Enhanced UV light-driven photocatalytic degradation of methyl orange using MoO3/WO3-fluorinated TiO2 nanocomposites

Abstract

TiO2-based heterogeneous photocatalysis destroys persistent organic pollutants (POPs) with a low-cost, environment-friendly alternative to the conventional method. In the current research, TiO2, TiO2-F, TiO2-F-MoO3, TiO2-F-WO3, and TiO2-F-MoO3-WO3 nano-photocatalysts were synthesized via the sol-gel route, and their photocatalytic performances were investigated for the removal of methyl orange (MO) dye in the presence of ultraviolet (UV) light in a suspension configuration. X-ray diffraction (XRD), Scanning electron microscope (SEM), Fourier-transform infrared spectroscopy (FTIR), UV–vis diffuse reflectance spectroscopy (UV–vis/DRS), and Brunauer-Emmett-Teller (BET) characterized structural, morphological, and optical properties. XRD analysis showed that the prepared catalyst was mainly anatase with a 6.29 to 17.54 nm crystal size. SEM and FTIR analysis confirmed the irregular morphologywith agglomerated particle size of 13.31 ± 2.55 nm and hydroxyl groups captured by water molecules. BET isotherms revealed five times higher surface area and pore volume in doped nanocomposites than undoped TiO2 nanoparticles (NPs). The light-absorption properties of TiO2 NPs were significantly increased by fluorine doping and subsequent coupling with WO3. The reason can be explained by increased visible light harvesting and photogenerated charge carrier recombination reduction.
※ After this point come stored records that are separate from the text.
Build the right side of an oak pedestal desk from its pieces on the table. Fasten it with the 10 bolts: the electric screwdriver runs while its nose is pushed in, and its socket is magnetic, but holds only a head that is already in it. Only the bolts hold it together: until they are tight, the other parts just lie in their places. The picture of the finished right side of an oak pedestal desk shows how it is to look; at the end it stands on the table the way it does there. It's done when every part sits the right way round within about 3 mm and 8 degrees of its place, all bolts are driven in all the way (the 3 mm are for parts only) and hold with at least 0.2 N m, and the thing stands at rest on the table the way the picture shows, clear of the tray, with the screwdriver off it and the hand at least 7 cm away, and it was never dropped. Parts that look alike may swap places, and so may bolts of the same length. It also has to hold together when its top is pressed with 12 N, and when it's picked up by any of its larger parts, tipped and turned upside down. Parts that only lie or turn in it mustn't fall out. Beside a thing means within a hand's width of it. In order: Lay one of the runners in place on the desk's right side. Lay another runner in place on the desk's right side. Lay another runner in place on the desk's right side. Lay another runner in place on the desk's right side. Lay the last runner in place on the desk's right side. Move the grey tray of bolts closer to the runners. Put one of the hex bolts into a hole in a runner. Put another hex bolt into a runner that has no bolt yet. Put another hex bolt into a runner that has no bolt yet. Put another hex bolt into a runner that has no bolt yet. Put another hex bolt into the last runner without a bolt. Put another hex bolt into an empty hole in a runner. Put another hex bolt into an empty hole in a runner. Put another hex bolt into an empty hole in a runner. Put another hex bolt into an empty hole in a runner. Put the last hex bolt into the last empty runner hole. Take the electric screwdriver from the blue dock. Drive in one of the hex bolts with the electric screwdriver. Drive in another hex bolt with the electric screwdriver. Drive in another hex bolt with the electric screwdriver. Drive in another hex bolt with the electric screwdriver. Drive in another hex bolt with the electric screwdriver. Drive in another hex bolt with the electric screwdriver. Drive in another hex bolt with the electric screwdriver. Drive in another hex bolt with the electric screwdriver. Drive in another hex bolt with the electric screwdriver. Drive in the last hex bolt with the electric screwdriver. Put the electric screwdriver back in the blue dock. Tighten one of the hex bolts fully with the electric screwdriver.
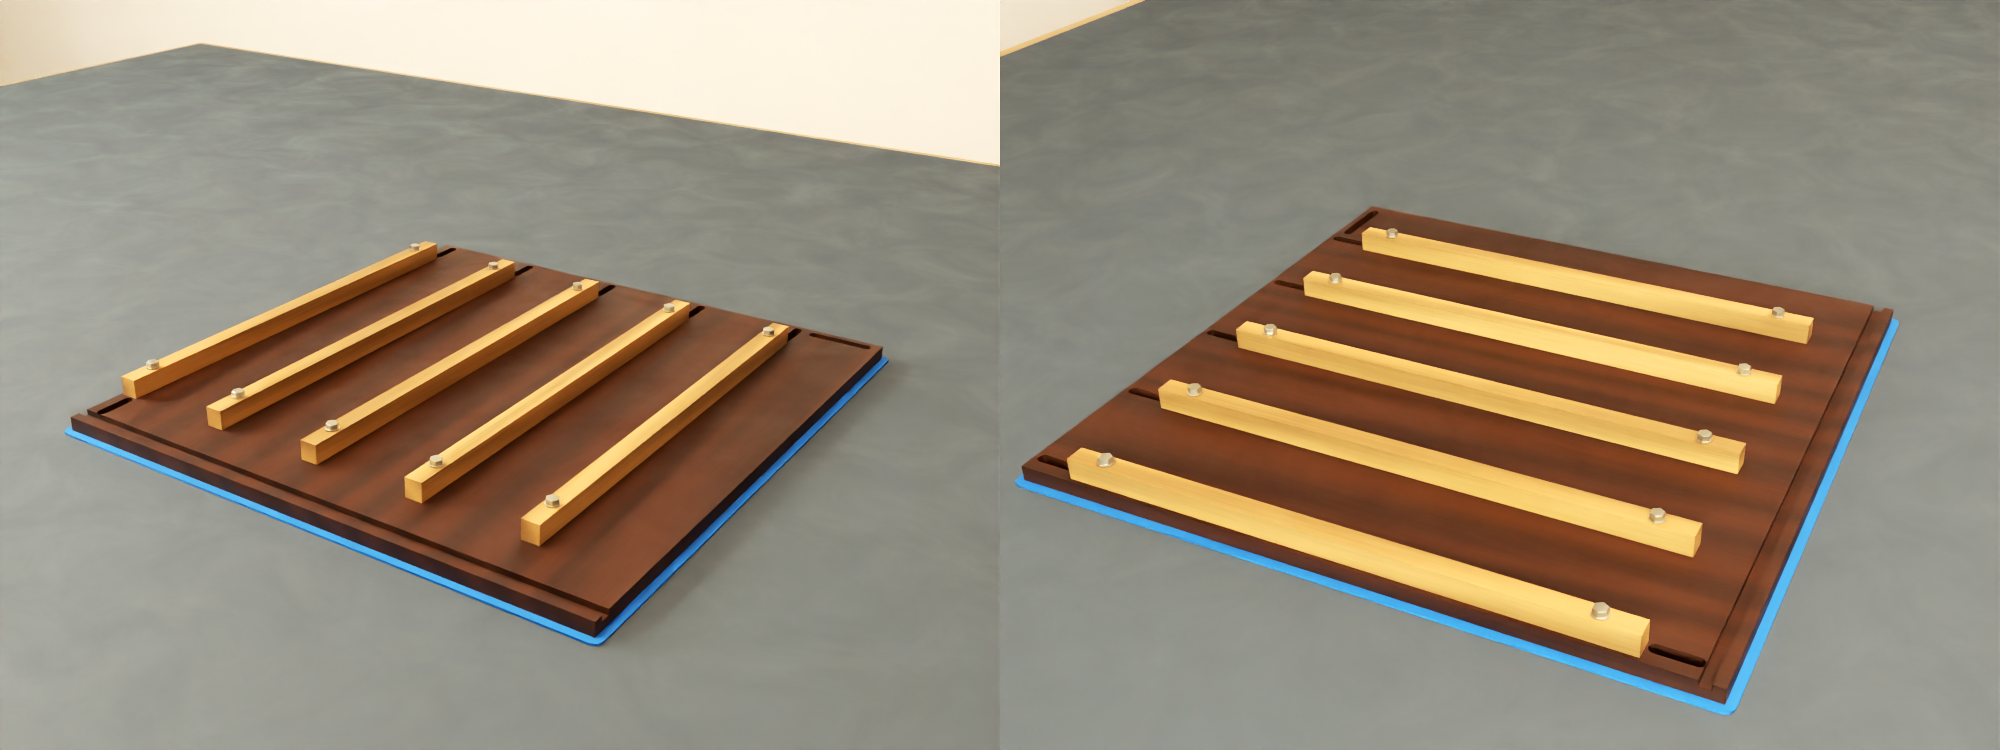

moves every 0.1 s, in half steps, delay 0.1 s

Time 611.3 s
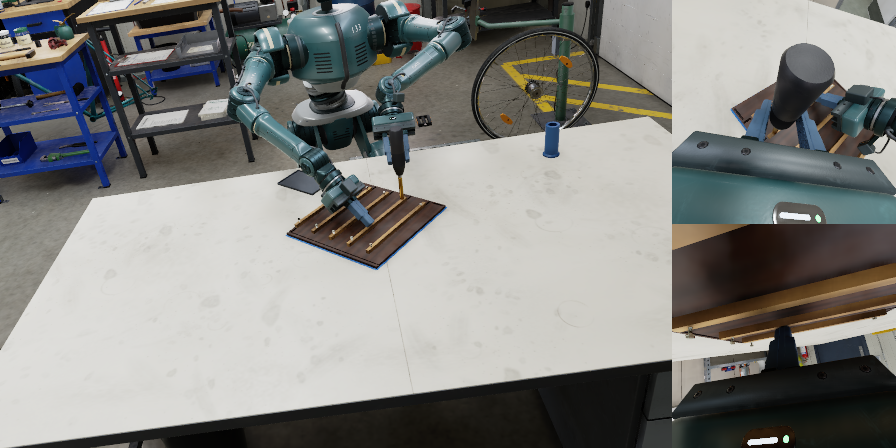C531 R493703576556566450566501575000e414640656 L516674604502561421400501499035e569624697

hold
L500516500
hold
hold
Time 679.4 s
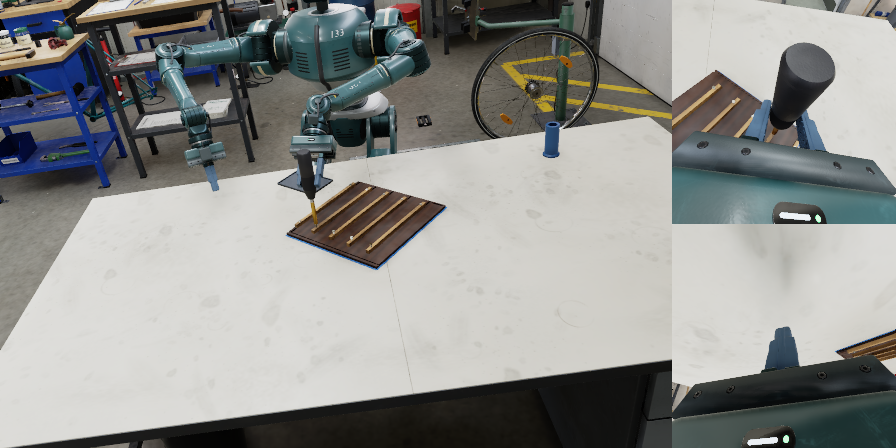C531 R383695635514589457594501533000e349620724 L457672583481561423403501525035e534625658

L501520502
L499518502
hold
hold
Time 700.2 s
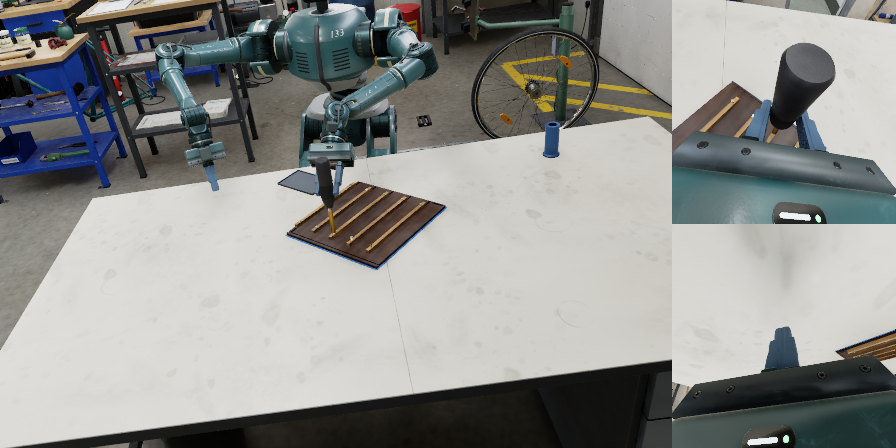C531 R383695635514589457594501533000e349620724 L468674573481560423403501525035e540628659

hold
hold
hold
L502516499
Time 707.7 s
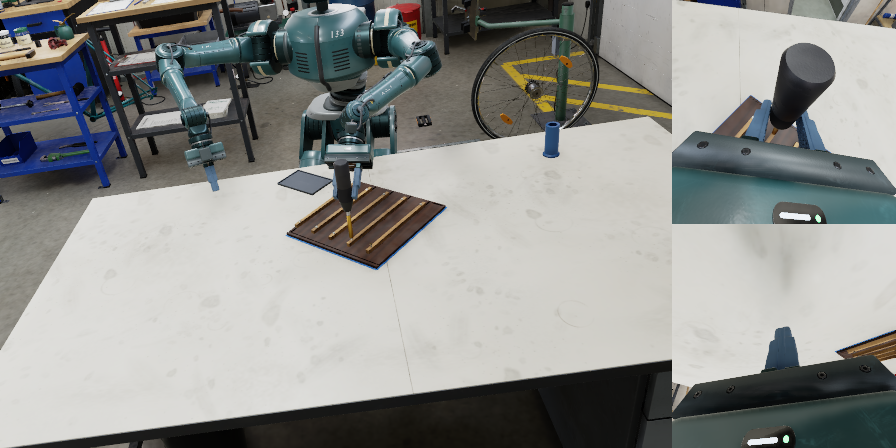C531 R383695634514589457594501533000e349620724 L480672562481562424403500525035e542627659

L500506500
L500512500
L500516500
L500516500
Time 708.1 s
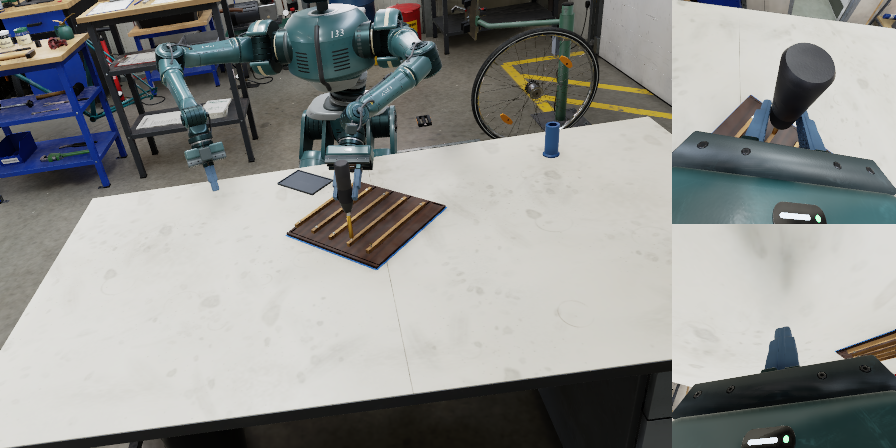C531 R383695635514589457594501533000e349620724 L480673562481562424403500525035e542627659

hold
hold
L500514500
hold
The highest photodegradation efficiency was found to be 99.68 % for TiO2-F-WO3 nanocomposites for MO dye (10 ppm). The best-fitted reaction rate constants were followed by the pseudo-second-order model and found to be 16.1×10−4 g.mg−1.min−1 for TiO2-F-WO3 nanocomposite. Overall, TiO2-F-WO3 can be considered a promising material for photocatalytic POPsdegradation in textile wastewater.